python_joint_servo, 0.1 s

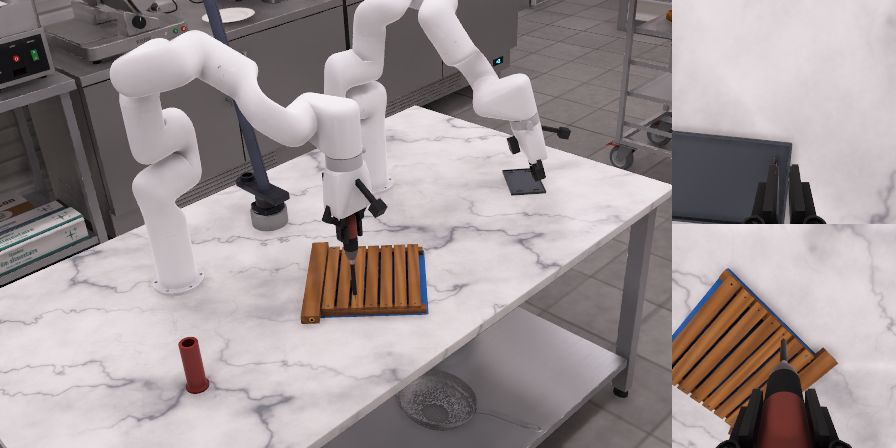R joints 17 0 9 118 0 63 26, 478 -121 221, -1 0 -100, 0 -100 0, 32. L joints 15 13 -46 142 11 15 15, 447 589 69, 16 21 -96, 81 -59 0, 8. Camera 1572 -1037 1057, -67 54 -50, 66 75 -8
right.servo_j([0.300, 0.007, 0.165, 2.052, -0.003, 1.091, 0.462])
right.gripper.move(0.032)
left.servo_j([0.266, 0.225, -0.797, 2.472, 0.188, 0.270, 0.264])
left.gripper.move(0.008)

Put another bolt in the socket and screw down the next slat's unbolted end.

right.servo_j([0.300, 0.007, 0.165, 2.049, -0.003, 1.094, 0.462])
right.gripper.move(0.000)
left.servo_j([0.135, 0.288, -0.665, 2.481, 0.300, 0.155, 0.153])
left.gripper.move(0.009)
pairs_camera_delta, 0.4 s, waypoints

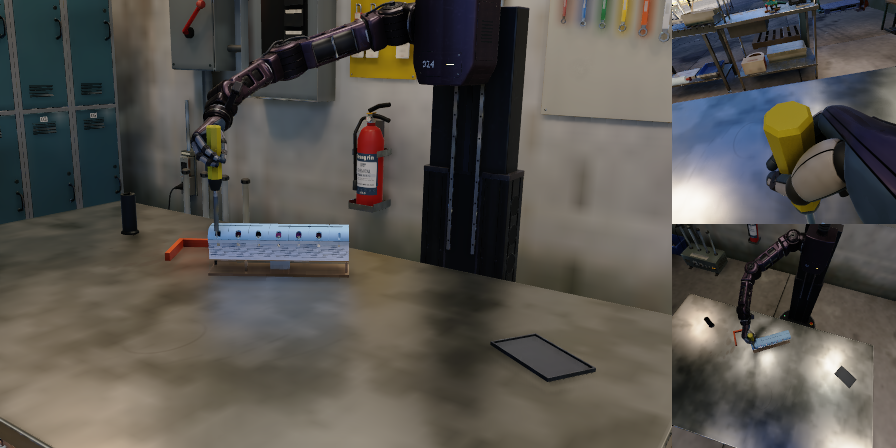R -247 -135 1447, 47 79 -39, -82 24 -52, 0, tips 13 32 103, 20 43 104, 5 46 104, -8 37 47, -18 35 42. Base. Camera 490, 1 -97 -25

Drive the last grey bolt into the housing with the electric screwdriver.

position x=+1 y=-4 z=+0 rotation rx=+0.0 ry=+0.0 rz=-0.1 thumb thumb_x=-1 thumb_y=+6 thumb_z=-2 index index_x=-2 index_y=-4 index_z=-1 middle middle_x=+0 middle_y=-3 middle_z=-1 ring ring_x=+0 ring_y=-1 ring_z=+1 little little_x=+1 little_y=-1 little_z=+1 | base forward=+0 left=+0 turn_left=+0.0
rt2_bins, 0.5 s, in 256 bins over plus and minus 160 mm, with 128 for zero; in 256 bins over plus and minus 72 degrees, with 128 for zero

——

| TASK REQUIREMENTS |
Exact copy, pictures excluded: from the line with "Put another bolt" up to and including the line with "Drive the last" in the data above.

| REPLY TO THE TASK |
Put another bolt in the socket and screw down the next slat's unbolted end.

right.servo_j([0.300, 0.007, 0.165, 2.049, -0.003, 1.094, 0.462])
right.gripper.move(0.000)
left.servo_j([0.135, 0.288, -0.665, 2.481, 0.300, 0.155, 0.153])
left.gripper.move(0.009)
pairs_camera_delta, 0.4 s, waypoints

R -247 -135 1447, 47 79 -39, -82 24 -52, 0, tips 13 32 103, 20 43 104, 5 46 104, -8 37 47, -18 35 42. Base. Camera 490, 1 -97 -25

Drive the last grey bolt into the housing with the electric screwdriver.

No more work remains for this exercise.